The little old man looked up at us, startled and horrified. Reb Yisroel and I both noticed him at the same time and we dissolved in fits of laughter. And this man was beside himself: seeing a talmid call the Rosh Yeshiva a zhulik and both of them laughing about it!

When Reb Yisroel came to my mother’s shiva, I reminded him of the story and we both laughed again.

Years after I left yeshiva, we were both standing in the hardware store on Kingston, waiting in patient silence for the new worker to help each customer. Reb Yisroel got impatient.

“Band ‘a ladigeyers duh!” he fumed, heading out the store, “zei zeinin noch erger fun de magidei shiurim!”

Self-deprecation is not the hallmark of conventional Roshei Yeshivos, who are addressed in the third person. “Would the Rosh Yeshiva like…” “Does the Rosh Yeshiva believe…” Someone from that milieu, might think that there was less respect for Reb Yisroel than in the traditional yeshivas. They would be wrong. Quite wrong.

A serious thing he taught me: learning the Alter Rebbe’s Birchas Hanehenin I approached him with a question. It seems from the text that one only makes a mezonos on lekach, but not on other cakes.
Nu, he asked.

But I don’t see that people generally do that, I challenged him, using the word menschin for people.

“Un ver haist bye dir menschen, di vos gein mit gepreste haizin?”
Can’t really do justice to that, but basically, just because people are doing it, doesn’t mean that they know what they’re doing. He let that sink in a minute and added, “Elye Chaim doesn’t make mezonos on cake”. (Elye Chaim being the pious elder of the yeshiva.) I shared that with a friend (CS Steinmetz) who refuted that he had seen, at a farbrengen, that Elye Chaim did eat cake with a mezonos.
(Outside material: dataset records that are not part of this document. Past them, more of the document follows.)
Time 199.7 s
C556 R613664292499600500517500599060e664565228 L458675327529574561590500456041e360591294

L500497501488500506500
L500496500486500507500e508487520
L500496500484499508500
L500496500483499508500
I returned to Reb Yisroel with that tidbit. That’s only because other people were there, Reb Yisroel explained. In his own home Elye Chaim wouldn’t make a mezonos on regular cake.

This story is loaded with lessons. Don’t assume people have thought things through — that’s why we have holy texts. And certain behaviors, while warranted and prescribed, are only followed by a select few — and they don’t flaunt it. And when they are in public, they assume an unassuming demeanor. And sometimes by keeping your eyes on such a person you gain more than if you try to imitate them prematurely. And calling someone by their first name, without even a Reb, can convey more respect that those who are routinely addressed as Harav Hagaon. These lessons aren’t written in stone. They are not even written, and I’m ambivalent about writing them down, because they can be misconstrued – but these lessons are important. So, I hope I won’t regret having shared them.

He once half-jokingly called me a pereh-odom, and saw that I wasn’t taking it well: he immediately apologized. Genuinely. When he passed away, a friend shared the story how the bochurim had gotten hold a of a throne-looking, ostentatious, old-fashion, chair and put it in his place. He came into the room with a puzzled look. And the talmid explained: a big Rosh Yeshiva needs a big chair. He laughed.

Maybe I can’t repeat verbatim his shiurim. But there is so much I learned from this man. I was surprised when he passed that so many of his talmidim (I didn’t say all) were in pain — and filled with tender memories. Sometimes the most revolutionary teaching that you can give your talmidim is that you treasure their company

I never realized it until today: I loved him.